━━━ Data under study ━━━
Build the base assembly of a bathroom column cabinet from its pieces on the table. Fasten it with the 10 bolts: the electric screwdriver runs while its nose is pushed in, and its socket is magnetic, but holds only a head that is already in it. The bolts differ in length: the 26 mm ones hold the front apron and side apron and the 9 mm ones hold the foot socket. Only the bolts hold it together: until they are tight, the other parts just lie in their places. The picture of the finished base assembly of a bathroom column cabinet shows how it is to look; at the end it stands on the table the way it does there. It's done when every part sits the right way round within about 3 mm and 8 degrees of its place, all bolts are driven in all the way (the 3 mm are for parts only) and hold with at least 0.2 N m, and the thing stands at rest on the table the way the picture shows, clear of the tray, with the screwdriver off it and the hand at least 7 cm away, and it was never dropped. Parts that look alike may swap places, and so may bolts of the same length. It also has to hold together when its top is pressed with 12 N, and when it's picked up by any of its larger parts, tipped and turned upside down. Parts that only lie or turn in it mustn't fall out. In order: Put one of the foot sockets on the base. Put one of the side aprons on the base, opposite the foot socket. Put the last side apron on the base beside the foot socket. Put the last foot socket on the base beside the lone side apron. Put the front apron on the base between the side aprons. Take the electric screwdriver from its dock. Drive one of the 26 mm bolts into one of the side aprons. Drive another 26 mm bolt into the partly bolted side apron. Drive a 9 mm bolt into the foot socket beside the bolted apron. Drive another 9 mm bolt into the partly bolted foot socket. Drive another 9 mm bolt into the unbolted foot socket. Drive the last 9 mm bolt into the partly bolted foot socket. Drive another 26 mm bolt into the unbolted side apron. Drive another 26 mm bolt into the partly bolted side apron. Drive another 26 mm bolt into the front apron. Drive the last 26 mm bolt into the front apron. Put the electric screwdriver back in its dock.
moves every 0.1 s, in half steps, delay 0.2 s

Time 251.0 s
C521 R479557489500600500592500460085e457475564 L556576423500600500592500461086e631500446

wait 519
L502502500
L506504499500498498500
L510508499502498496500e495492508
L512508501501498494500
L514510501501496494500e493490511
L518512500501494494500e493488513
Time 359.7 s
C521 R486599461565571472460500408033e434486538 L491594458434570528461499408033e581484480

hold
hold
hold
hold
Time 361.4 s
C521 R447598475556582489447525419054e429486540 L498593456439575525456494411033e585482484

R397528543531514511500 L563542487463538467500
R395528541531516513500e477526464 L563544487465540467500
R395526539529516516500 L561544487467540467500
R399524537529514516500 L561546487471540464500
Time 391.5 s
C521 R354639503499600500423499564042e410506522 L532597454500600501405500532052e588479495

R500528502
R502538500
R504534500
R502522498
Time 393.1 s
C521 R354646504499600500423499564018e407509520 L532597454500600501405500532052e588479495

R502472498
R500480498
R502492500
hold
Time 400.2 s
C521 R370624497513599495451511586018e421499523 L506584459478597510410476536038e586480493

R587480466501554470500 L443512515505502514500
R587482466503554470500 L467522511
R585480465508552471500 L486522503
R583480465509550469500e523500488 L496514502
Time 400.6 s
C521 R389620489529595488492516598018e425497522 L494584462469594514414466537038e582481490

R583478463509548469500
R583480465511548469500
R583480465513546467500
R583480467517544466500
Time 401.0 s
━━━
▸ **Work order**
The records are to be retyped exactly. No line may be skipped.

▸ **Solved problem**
Build the base assembly of a bathroom column cabinet from its pieces on the table. Fasten it with the 10 bolts: the electric screwdriver runs while its nose is pushed in, and its socket is magnetic, but holds only a head that is already in it. The bolts differ in length: the 26 mm ones hold the front apron and side apron and the 9 mm ones hold the foot socket. Only the bolts hold it together: until they are tight, the other parts just lie in their places. The picture of the finished base assembly of a bathroom column cabinet shows how it is to look; at the end it stands on the table the way it does there. It's done when every part sits the right way round within about 3 mm and 8 degrees of its place, all bolts are driven in all the way (the 3 mm are for parts only) and hold with at least 0.2 N m, and the thing stands at rest on the table the way the picture shows, clear of the tray, with the screwdriver off it and the hand at least 7 cm away, and it was never dropped. Parts that look alike may swap places, and so may bolts of the same length. It also has to hold together when its top is pressed with 12 N, and when it's picked up by any of its larger parts, tipped and turned upside down. Parts that only lie or turn in it mustn't fall out. In order: Put one of the foot sockets on the base. Put one of the side aprons on the base, opposite the foot socket. Put the last side apron on the base beside the foot socket. Put the last foot socket on the base beside the lone side apron. Put the front apron on the base between the side aprons. Take the electric screwdriver from its dock. Drive one of the 26 mm bolts into one of the side aprons. Drive another 26 mm bolt into the partly bolted side apron. Drive a 9 mm bolt into the foot socket beside the bolted apron. Drive another 9 mm bolt into the partly bolted foot socket. Drive another 9 mm bolt into the unbolted foot socket. Drive the last 9 mm bolt into the partly bolted foot socket. Drive another 26 mm bolt into the unbolted side apron. Drive another 26 mm bolt into the partly bolted side apron. Drive another 26 mm bolt into the front apron. Drive the last 26 mm bolt into the front apron. Put the electric screwdriver back in its dock.
moves every 0.1 s, in half steps, delay 0.2 s

Time 251.0 s
C521 R479557489500600500592500460085e457475564 L556576423500600500592500461086e631500446

wait 519
L502502500
L506504499500498498500
L510508499502498496500e495492508
L512508501501498494500
L514510501501496494500e493490511
L518512500501494494500e493488513
Time 359.7 s
C521 R486599461565571472460500408033e434486538 L491594458434570528461499408033e581484480

hold
hold
hold
hold
Time 361.4 s
C521 R447598475556582489447525419054e429486540 L498593456439575525456494411033e585482484

R397528543531514511500 L563542487463538467500
R395528541531516513500e477526464 L563544487465540467500
R395526539529516516500 L561544487467540467500
R399524537529514516500 L561546487471540464500
Time 391.5 s
C521 R354639503499600500423499564042e410506522 L532597454500600501405500532052e588479495

R500528502
R502538500
R504534500
R502522498
Time 393.1 s
C521 R354646504499600500423499564018e407509520 L532597454500600501405500532052e588479495

R502472498
R500480498
R502492500
hold
Time 400.2 s
C521 R370624497513599495451511586018e421499523 L506584459478597510410476536038e586480493

R587480466501554470500 L443512515505502514500
R587482466503554470500 L467522511
R585480465508552471500 L486522503
R583480465509550469500e523500488 L496514502
Time 400.6 s
C521 R389620489529595488492516598018e425497522 L494584462469594514414466537038e582481490

R583478463509548469500
R583480465511548469500
R583480465513546467500
R583480467517544466500
Time 401.0 s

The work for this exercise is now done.